Alongside these narratives of militancy stand contrasting — and equally ancient — narratives of religion as a source of peace. Peace is a theme of central importance in the scriptures of all the great traditions. In the Hebrew Bible the prophet Isaiah envisions the nations beating their swords into plowshares, and greets one another with shalom; in Christianity Jesus is called the “Prince of Peace” (following Isaiah 9:6); in Islam the very greeting is one of peace (salaam), and the Qur’an exalts reconciliation and mercy; the Buddha taught ahimsa, non-harming, a principle shared with the Hindu and Jain traditions from which Gandhi drew his philosophy of non-violence. Because the word “peace” has multiple meanings (inner/spiritual, inter-personal, eschatological, security from harm, etc.), it can be difficult to discern what the social and political implications of these peace affirmations will be in each instance. Moreover, these traditions allow for the use of force in some settings, e.g., for policing, defense of the polity against external threats, or for other rationales such as protection of believers from forced conversion or blasphemy. Hence religious calls to peace should not be equated, purely and simply, with advocacy of non-violence, although admittedly some exponents present their traditions in this way.
While a constant within Christianity (Jesus has traditionally been called the “Prince of Peace” – following Isaiah 9:6), peace within and between polities has become a major theme for recent popes. Peace was a centerpiece of Pope Francis’s encyclical Fratelli tutti, and Leo has placed peace at the heart of his papacy. While the personal dimensions of (“inner”) peace receive mention, the accent is most frequently put on the social dimensions of peace, as in his recent address to the diplomatic corps represented at the Holy See. Referring to St. Augustine’s City of God, Pope Leo emphasizes how achieving peace in this “temporal” world has, for precondition, an openness to spiritual values and the transcendent God:
While Saint Augustine highlights the coexistence of the heavenly and earthly cities until the end of time, our era seems somewhat inclined to deny the city of God its “right of citizenship.” It seems that only the earthly city exists, enclosed exclusively within its borders. Seeking only immanent goods undermines that “tranquility of order,” which, for Augustine, constitutes the very essence of peace, which concerns society and nations as much as the human soul itself, and is essential for any civil coexistence. …

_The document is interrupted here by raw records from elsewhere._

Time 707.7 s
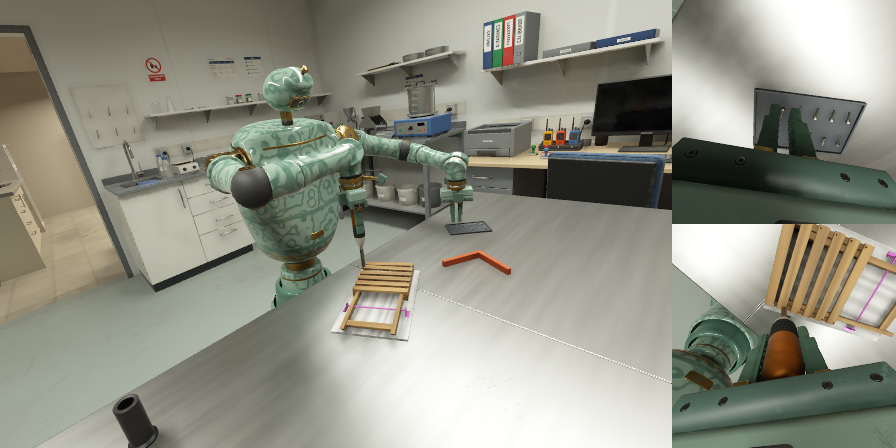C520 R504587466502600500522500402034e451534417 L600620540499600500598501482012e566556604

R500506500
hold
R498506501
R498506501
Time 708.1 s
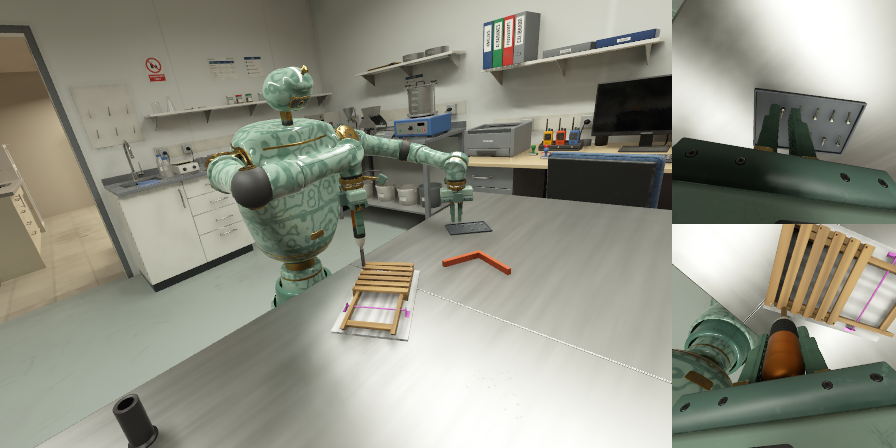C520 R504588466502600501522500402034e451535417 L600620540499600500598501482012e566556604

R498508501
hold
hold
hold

This coming October will mark the eighth century of the death of Saint Francis of Assisi, a man of peace and dialogue, universally recognized even by those who do not belong to the Catholic Church. His life shines brightly, for it was inspired by the courage to live in truth, and the knowledge that a peaceful world is built starting with humble hearts turned towards the heavenly city.[1]
Thus, far from standing as an impediment to peace, religion (well understood) can be a sure foundation of peace in this our “earthly city.” The whole tenor of Leo’s comment is not one of pessimism but of a disciplined hope that, by our human efforts and with God’s help, “peace remains a difficult yet realistic good.” How this vision of a peaceful society, open to the Transcendent, can be implemented in today’s pluralistic societies, which depend on multiple secular institutions, calls for sustained reflection.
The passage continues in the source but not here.